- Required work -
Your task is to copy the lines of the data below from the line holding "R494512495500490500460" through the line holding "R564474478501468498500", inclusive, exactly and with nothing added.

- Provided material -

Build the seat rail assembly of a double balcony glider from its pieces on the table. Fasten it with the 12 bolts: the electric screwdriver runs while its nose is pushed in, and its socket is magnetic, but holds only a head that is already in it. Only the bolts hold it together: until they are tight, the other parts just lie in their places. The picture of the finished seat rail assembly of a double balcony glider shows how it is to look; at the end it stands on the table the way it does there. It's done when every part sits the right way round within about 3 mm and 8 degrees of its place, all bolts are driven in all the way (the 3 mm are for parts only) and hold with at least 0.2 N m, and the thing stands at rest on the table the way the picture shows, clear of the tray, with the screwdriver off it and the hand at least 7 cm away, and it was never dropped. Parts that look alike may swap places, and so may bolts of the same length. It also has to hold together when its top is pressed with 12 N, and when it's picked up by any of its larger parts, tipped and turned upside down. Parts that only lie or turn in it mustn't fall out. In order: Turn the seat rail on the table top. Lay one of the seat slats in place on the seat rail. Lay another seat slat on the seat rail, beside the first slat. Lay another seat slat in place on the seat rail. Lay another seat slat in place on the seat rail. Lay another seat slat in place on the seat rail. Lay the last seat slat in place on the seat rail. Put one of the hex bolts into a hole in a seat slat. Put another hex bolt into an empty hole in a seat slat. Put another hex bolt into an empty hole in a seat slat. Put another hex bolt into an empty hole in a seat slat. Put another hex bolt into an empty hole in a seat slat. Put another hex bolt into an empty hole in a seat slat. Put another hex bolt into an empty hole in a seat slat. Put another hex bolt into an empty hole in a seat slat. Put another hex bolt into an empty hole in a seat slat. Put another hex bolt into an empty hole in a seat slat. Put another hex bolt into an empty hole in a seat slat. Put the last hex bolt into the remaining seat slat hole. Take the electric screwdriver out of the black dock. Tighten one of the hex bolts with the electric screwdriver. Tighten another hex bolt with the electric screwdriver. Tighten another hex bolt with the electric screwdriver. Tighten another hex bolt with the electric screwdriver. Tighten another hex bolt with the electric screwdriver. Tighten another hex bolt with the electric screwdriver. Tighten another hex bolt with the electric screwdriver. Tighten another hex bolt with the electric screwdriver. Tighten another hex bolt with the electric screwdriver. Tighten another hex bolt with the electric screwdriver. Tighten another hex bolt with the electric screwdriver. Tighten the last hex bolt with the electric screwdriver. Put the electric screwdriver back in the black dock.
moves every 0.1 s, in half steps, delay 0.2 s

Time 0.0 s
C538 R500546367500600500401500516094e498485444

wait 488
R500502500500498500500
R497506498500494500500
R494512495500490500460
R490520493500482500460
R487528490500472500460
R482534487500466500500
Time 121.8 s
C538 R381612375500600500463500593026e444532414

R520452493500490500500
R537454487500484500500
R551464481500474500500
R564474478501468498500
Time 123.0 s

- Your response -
R494512495500490500460
R490520493500482500460
R487528490500472500460
R482534487500466500500
Time 121.8 s
C538 R381612375500600500463500593026e444532414

R520452493500490500500
R537454487500484500500
R551464481500474500500
R564474478501468498500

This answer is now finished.